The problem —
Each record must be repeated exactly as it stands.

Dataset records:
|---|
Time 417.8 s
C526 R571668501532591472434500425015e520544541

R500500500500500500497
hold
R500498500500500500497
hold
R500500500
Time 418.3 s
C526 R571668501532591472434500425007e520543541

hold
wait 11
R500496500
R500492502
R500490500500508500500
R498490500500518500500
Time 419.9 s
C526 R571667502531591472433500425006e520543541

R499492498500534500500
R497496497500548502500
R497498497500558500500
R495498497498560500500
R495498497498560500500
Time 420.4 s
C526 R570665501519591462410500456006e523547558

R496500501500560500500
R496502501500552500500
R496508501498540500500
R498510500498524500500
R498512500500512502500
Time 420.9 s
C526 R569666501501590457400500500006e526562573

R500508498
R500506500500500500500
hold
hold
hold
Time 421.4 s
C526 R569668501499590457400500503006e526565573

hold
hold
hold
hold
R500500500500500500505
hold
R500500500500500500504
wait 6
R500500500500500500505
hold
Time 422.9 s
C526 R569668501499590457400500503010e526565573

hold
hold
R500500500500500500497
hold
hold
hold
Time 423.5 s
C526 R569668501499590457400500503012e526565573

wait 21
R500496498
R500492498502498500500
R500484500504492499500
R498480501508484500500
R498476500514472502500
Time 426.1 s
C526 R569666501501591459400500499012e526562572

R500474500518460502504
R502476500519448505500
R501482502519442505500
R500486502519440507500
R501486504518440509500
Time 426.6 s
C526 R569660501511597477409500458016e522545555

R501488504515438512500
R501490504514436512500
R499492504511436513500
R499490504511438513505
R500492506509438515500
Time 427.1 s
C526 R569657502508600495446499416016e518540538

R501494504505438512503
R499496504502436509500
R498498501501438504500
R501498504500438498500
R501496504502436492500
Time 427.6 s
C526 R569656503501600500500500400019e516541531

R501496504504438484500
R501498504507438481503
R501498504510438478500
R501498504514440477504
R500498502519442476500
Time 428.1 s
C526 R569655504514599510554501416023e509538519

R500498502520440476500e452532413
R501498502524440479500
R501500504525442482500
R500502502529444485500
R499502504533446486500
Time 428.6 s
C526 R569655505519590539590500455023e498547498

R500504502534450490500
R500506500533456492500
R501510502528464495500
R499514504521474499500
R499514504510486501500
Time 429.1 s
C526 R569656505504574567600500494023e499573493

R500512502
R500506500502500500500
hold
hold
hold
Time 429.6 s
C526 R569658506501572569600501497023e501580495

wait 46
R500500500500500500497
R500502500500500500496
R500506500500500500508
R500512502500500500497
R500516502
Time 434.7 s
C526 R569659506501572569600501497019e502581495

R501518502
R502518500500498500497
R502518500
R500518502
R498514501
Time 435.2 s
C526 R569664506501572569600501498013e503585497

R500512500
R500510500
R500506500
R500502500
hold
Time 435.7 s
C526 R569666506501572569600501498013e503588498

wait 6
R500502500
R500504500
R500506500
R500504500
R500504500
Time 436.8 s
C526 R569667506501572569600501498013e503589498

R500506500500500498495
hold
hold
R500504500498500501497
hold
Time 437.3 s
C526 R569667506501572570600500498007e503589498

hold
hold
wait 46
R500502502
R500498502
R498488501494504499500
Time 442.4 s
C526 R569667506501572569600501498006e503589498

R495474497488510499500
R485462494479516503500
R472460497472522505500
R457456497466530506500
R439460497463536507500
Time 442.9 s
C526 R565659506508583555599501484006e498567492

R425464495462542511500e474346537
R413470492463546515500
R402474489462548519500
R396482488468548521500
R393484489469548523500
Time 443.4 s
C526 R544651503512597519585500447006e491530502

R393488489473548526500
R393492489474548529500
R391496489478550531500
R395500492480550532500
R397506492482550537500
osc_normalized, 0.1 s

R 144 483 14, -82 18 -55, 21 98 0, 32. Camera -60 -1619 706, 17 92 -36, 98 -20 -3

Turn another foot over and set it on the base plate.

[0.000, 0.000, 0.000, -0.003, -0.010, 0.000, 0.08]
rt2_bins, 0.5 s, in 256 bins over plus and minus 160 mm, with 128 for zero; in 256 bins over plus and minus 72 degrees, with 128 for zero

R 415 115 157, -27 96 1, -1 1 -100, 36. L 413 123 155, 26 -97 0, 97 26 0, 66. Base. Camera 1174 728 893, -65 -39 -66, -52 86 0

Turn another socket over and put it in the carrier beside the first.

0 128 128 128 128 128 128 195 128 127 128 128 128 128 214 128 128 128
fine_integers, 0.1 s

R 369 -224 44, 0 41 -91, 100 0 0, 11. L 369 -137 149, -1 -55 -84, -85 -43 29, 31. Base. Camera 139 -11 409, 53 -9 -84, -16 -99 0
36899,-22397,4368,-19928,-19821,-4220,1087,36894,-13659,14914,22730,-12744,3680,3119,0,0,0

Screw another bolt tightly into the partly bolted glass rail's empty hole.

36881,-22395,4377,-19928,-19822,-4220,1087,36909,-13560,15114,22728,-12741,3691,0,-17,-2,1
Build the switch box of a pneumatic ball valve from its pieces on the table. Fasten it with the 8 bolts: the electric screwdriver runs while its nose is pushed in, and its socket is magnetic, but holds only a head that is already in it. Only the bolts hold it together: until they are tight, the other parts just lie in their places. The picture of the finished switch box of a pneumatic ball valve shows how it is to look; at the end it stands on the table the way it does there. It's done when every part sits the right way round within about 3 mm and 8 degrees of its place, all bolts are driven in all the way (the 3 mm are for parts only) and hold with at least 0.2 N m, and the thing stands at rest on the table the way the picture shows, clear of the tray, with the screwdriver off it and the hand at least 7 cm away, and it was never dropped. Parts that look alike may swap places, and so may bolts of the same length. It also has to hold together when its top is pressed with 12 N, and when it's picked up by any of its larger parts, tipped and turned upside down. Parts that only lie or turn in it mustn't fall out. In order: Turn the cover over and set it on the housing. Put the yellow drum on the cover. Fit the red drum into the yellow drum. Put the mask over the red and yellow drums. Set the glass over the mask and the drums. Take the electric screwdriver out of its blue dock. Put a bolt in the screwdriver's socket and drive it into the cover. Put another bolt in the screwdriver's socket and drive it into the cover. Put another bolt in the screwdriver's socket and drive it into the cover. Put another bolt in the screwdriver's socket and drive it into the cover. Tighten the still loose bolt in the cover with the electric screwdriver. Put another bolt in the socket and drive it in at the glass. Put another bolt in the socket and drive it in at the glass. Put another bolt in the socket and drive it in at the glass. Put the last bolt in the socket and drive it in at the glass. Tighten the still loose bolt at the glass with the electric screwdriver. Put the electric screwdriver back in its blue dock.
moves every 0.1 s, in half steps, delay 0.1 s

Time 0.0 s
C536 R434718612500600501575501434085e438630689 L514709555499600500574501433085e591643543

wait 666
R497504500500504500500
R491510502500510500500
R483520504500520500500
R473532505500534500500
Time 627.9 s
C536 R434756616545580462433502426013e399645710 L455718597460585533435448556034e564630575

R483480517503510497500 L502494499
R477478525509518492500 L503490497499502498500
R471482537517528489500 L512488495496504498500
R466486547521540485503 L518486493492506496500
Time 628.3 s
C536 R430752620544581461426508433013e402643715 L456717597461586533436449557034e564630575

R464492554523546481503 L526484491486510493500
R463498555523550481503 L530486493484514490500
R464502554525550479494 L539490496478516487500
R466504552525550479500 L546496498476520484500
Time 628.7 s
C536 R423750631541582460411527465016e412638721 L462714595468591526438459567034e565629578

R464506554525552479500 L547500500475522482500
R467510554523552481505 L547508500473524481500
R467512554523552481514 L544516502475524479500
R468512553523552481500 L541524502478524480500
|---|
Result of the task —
Time 417.8 s
C526 R571668501532591472434500425015e520544541

R500500500500500500497
hold
R500498500500500500497
hold
R500500500
Time 418.3 s
C526 R571668501532591472434500425007e520543541

hold
wait 11
R500496500
R500492502
R500490500500508500500
R498490500500518500500
Time 419.9 s
C526 R571667502531591472433500425006e520543541

R499492498500534500500
R497496497500548502500
R497498497500558500500
R495498497498560500500
R495498497498560500500
Time 420.4 s
C526 R570665501519591462410500456006e523547558

R496500501500560500500
R496502501500552500500
R496508501498540500500
R498510500498524500500
R498512500500512502500
Time 420.9 s
C526 R569666501501590457400500500006e526562573

R500508498
R500506500500500500500
hold
hold
hold
Time 421.4 s
C526 R569668501499590457400500503006e526565573

hold
hold
hold
hold
R500500500500500500505
hold
R500500500500500500504
wait 6
R500500500500500500505
hold
Time 422.9 s
C526 R569668501499590457400500503010e526565573

hold
hold
R500500500500500500497
hold
hold
hold
Time 423.5 s
C526 R569668501499590457400500503012e526565573

wait 21
R500496498
R500492498502498500500
R500484500504492499500
R498480501508484500500
R498476500514472502500
Time 426.1 s
C526 R569666501501591459400500499012e526562572

R500474500518460502504
R502476500519448505500
R501482502519442505500
R500486502519440507500
R501486504518440509500
Time 426.6 s
C526 R569660501511597477409500458016e522545555

R501488504515438512500
R501490504514436512500
R499492504511436513500
R499490504511438513505
R500492506509438515500
Time 427.1 s
C526 R569657502508600495446499416016e518540538

R501494504505438512503
R499496504502436509500
R498498501501438504500
R501498504500438498500
R501496504502436492500
Time 427.6 s
C526 R569656503501600500500500400019e516541531

R501496504504438484500
R501498504507438481503
R501498504510438478500
R501498504514440477504
R500498502519442476500
Time 428.1 s
C526 R569655504514599510554501416023e509538519

R500498502520440476500e452532413
R501498502524440479500
R501500504525442482500
R500502502529444485500
R499502504533446486500
Time 428.6 s
C526 R569655505519590539590500455023e498547498

R500504502534450490500
R500506500533456492500
R501510502528464495500
R499514504521474499500
R499514504510486501500
Time 429.1 s
C526 R569656505504574567600500494023e499573493

R500512502
R500506500502500500500
hold
hold
hold
Time 429.6 s
C526 R569658506501572569600501497023e501580495

wait 46
R500500500500500500497
R500502500500500500496
R500506500500500500508
R500512502500500500497
R500516502
Time 434.7 s
C526 R569659506501572569600501497019e502581495

R501518502
R502518500500498500497
R502518500
R500518502
R498514501
Time 435.2 s
C526 R569664506501572569600501498013e503585497

R500512500
R500510500
R500506500
R500502500
hold
Time 435.7 s
C526 R569666506501572569600501498013e503588498

wait 6
R500502500
R500504500
R500506500
R500504500
R500504500
Time 436.8 s
C526 R569667506501572569600501498013e503589498

R500506500500500498495
hold
hold
R500504500498500501497
hold
Time 437.3 s
C526 R569667506501572570600500498007e503589498

hold
hold
wait 46
R500502502
R500498502
R498488501494504499500
Time 442.4 s
C526 R569667506501572569600501498006e503589498

R495474497488510499500
R485462494479516503500
R472460497472522505500
R457456497466530506500
R439460497463536507500
Time 442.9 s
C526 R565659506508583555599501484006e498567492

R425464495462542511500e474346537
R413470492463546515500
R402474489462548519500
R396482488468548521500
R393484489469548523500
Time 443.4 s
C526 R544651503512597519585500447006e491530502

R393488489473548526500
R393492489474548529500
R391496489478550531500
R395500492480550532500
R397506492482550537500
osc_normalized, 0.1 s

R 144 483 14, -82 18 -55, 21 98 0, 32. Camera -60 -1619 706, 17 92 -36, 98 -20 -3

Turn another foot over and set it on the base plate.

[0.000, 0.000, 0.000, -0.003, -0.010, 0.000, 0.08]
rt2_bins, 0.5 s, in 256 bins over plus and minus 160 mm, with 128 for zero; in 256 bins over plus and minus 72 degrees, with 128 for zero

R 415 115 157, -27 96 1, -1 1 -100, 36. L 413 123 155, 26 -97 0, 97 26 0, 66. Base. Camera 1174 728 893, -65 -39 -66, -52 86 0

Turn another socket over and put it in the carrier beside the first.

0 128 128 128 128 128 128 195 128 127 128 128 128 128 214 128 128 128
fine_integers, 0.1 s

R 369 -224 44, 0 41 -91, 100 0 0, 11. L 369 -137 149, -1 -55 -84, -85 -43 29, 31. Base. Camera 139 -11 409, 53 -9 -84, -16 -99 0
36899,-22397,4368,-19928,-19821,-4220,1087,36894,-13659,14914,22730,-12744,3680,3119,0,0,0

Screw another bolt tightly into the partly bolted glass rail's empty hole.

36881,-22395,4377,-19928,-19822,-4220,1087,36909,-13560,15114,22728,-12741,3691,0,-17,-2,1
Build the switch box of a pneumatic ball valve from its pieces on the table. Fasten it with the 8 bolts: the electric screwdriver runs while its nose is pushed in, and its socket is magnetic, but holds only a head that is already in it. Only the bolts hold it together: until they are tight, the other parts just lie in their places. The picture of the finished switch box of a pneumatic ball valve shows how it is to look; at the end it stands on the table the way it does there. It's done when every part sits the right way round within about 3 mm and 8 degrees of its place, all bolts are driven in all the way (the 3 mm are for parts only) and hold with at least 0.2 N m, and the thing stands at rest on the table the way the picture shows, clear of the tray, with the screwdriver off it and the hand at least 7 cm away, and it was never dropped. Parts that look alike may swap places, and so may bolts of the same length. It also has to hold together when its top is pressed with 12 N, and when it's picked up by any of its larger parts, tipped and turned upside down. Parts that only lie or turn in it mustn't fall out. In order: Turn the cover over and set it on the housing. Put the yellow drum on the cover. Fit the red drum into the yellow drum. Put the mask over the red and yellow drums. Set the glass over the mask and the drums. Take the electric screwdriver out of its blue dock. Put a bolt in the screwdriver's socket and drive it into the cover. Put another bolt in the screwdriver's socket and drive it into the cover. Put another bolt in the screwdriver's socket and drive it into the cover. Put another bolt in the screwdriver's socket and drive it into the cover. Tighten the still loose bolt in the cover with the electric screwdriver. Put another bolt in the socket and drive it in at the glass. Put another bolt in the socket and drive it in at the glass. Put another bolt in the socket and drive it in at the glass. Put the last bolt in the socket and drive it in at the glass. Tighten the still loose bolt at the glass with the electric screwdriver. Put the electric screwdriver back in its blue dock.
moves every 0.1 s, in half steps, delay 0.1 s

Time 0.0 s
C536 R434718612500600501575501434085e438630689 L514709555499600500574501433085e591643543

wait 666
R497504500500504500500
R491510502500510500500
R483520504500520500500
R473532505500534500500
Time 627.9 s
C536 R434756616545580462433502426013e399645710 L455718597460585533435448556034e564630575

R483480517503510497500 L502494499
R477478525509518492500 L503490497499502498500
R471482537517528489500 L512488495496504498500
R466486547521540485503 L518486493492506496500
Time 628.3 s
C536 R430752620544581461426508433013e402643715 L456717597461586533436449557034e564630575

R464492554523546481503 L526484491486510493500
R463498555523550481503 L530486493484514490500
R464502554525550479494 L539490496478516487500
R466504552525550479500 L546496498476520484500
Time 628.7 s
C536 R423750631541582460411527465016e412638721 L462714595468591526438459567034e565629578

R464506554525552479500 L547500500475522482500
R467510554523552481505 L547508500473524481500
R467512554523552481514 L544516502475524479500
R468512553523552481500 L541524502478524480500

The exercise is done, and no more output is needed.